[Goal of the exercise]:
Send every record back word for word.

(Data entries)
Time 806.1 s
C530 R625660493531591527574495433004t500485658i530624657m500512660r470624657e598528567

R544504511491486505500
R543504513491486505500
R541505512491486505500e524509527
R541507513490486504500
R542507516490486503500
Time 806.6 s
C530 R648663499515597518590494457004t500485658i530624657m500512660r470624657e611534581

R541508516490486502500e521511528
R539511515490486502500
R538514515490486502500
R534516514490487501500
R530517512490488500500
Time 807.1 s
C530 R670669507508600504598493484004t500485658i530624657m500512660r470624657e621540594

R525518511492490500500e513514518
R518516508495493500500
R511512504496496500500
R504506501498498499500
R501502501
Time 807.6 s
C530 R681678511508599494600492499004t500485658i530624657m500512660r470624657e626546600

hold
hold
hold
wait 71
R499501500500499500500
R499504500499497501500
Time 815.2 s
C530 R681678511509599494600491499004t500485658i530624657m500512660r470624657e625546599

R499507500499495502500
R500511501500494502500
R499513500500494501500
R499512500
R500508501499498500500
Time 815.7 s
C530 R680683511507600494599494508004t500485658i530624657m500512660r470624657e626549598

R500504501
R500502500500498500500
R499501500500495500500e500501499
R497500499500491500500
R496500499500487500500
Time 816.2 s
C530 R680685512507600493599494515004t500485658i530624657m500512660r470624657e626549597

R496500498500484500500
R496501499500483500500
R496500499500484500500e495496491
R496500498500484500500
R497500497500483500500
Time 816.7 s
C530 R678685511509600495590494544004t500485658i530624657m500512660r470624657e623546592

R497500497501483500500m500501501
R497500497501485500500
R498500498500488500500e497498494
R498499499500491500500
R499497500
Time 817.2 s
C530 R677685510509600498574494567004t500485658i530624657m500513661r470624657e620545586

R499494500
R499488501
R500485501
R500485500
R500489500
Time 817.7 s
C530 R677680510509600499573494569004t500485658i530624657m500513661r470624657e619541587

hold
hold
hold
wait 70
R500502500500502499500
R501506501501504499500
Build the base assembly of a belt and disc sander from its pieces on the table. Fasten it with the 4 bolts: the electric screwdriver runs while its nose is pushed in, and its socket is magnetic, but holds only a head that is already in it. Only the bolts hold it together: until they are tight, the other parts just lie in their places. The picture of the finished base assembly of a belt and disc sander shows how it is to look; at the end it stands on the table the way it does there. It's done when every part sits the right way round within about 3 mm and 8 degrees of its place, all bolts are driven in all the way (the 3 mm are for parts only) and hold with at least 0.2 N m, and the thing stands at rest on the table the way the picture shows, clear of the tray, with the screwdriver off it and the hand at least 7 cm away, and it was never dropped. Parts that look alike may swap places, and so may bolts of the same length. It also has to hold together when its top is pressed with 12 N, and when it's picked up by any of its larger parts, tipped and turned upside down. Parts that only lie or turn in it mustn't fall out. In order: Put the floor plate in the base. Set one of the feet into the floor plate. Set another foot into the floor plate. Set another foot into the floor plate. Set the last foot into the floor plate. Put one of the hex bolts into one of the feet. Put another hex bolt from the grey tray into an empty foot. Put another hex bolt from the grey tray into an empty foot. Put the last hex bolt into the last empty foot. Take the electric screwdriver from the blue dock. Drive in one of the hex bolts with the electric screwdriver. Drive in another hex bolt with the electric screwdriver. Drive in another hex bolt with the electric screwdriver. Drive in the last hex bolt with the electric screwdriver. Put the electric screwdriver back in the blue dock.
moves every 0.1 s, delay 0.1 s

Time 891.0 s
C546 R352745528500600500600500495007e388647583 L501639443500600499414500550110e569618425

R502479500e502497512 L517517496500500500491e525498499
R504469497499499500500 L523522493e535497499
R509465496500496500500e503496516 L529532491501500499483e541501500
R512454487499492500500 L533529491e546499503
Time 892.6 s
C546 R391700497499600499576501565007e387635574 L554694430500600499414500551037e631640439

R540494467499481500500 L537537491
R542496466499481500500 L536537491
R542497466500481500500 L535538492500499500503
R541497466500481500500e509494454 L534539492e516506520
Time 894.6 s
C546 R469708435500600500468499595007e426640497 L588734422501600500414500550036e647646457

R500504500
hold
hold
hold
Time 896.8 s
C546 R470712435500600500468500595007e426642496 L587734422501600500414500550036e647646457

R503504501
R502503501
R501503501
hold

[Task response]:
Time 806.1 s
C530 R625660493531591527574495433004t500485658i530624657m500512660r470624657e598528567

R544504511491486505500
R543504513491486505500
R541505512491486505500e524509527
R541507513490486504500
R542507516490486503500
Time 806.6 s
C530 R648663499515597518590494457004t500485658i530624657m500512660r470624657e611534581

R541508516490486502500e521511528
R539511515490486502500
R538514515490486502500
R534516514490487501500
R530517512490488500500
Time 807.1 s
C530 R670669507508600504598493484004t500485658i530624657m500512660r470624657e621540594

R525518511492490500500e513514518
R518516508495493500500
R511512504496496500500
R504506501498498499500
R501502501
Time 807.6 s
C530 R681678511508599494600492499004t500485658i530624657m500512660r470624657e626546600

hold
hold
hold
wait 71
R499501500500499500500
R499504500499497501500
Time 815.2 s
C530 R681678511509599494600491499004t500485658i530624657m500512660r470624657e625546599

R499507500499495502500
R500511501500494502500
R499513500500494501500
R499512500
R500508501499498500500
Time 815.7 s
C530 R680683511507600494599494508004t500485658i530624657m500512660r470624657e626549598

R500504501
R500502500500498500500
R499501500500495500500e500501499
R497500499500491500500
R496500499500487500500
Time 816.2 s
C530 R680685512507600493599494515004t500485658i530624657m500512660r470624657e626549597

R496500498500484500500
R496501499500483500500
R496500499500484500500e495496491
R496500498500484500500
R497500497500483500500
Time 816.7 s
C530 R678685511509600495590494544004t500485658i530624657m500512660r470624657e623546592

R497500497501483500500m500501501
R497500497501485500500
R498500498500488500500e497498494
R498499499500491500500
R499497500
Time 817.2 s
C530 R677685510509600498574494567004t500485658i530624657m500513661r470624657e620545586

R499494500
R499488501
R500485501
R500485500
R500489500
Time 817.7 s
C530 R677680510509600499573494569004t500485658i530624657m500513661r470624657e619541587

hold
hold
hold
wait 70
R500502500500502499500
R501506501501504499500
Build the base assembly of a belt and disc sander from its pieces on the table. Fasten it with the 4 bolts: the electric screwdriver runs while its nose is pushed in, and its socket is magnetic, but holds only a head that is already in it. Only the bolts hold it together: until they are tight, the other parts just lie in their places. The picture of the finished base assembly of a belt and disc sander shows how it is to look; at the end it stands on the table the way it does there. It's done when every part sits the right way round within about 3 mm and 8 degrees of its place, all bolts are driven in all the way (the 3 mm are for parts only) and hold with at least 0.2 N m, and the thing stands at rest on the table the way the picture shows, clear of the tray, with the screwdriver off it and the hand at least 7 cm away, and it was never dropped. Parts that look alike may swap places, and so may bolts of the same length. It also has to hold together when its top is pressed with 12 N, and when it's picked up by any of its larger parts, tipped and turned upside down. Parts that only lie or turn in it mustn't fall out. In order: Put the floor plate in the base. Set one of the feet into the floor plate. Set another foot into the floor plate. Set another foot into the floor plate. Set the last foot into the floor plate. Put one of the hex bolts into one of the feet. Put another hex bolt from the grey tray into an empty foot. Put another hex bolt from the grey tray into an empty foot. Put the last hex bolt into the last empty foot. Take the electric screwdriver from the blue dock. Drive in one of the hex bolts with the electric screwdriver. Drive in another hex bolt with the electric screwdriver. Drive in another hex bolt with the electric screwdriver. Drive in the last hex bolt with the electric screwdriver. Put the electric screwdriver back in the blue dock.
moves every 0.1 s, delay 0.1 s

Time 891.0 s
C546 R352745528500600500600500495007e388647583 L501639443500600499414500550110e569618425

R502479500e502497512 L517517496500500500491e525498499
R504469497499499500500 L523522493e535497499
R509465496500496500500e503496516 L529532491501500499483e541501500
R512454487499492500500 L533529491e546499503
Time 892.6 s
C546 R391700497499600499576501565007e387635574 L554694430500600499414500551037e631640439

R540494467499481500500 L537537491
R542496466499481500500 L536537491
R542497466500481500500 L535538492500499500503
R541497466500481500500e509494454 L534539492e516506520
Time 894.6 s
C546 R469708435500600500468499595007e426640497 L588734422501600500414500550036e647646457

R500504500
hold
hold
hold
Time 896.8 s
C546 R470712435500600500468500595007e426642496 L587734422501600500414500550036e647646457

R503504501
R502503501
R501503501
hold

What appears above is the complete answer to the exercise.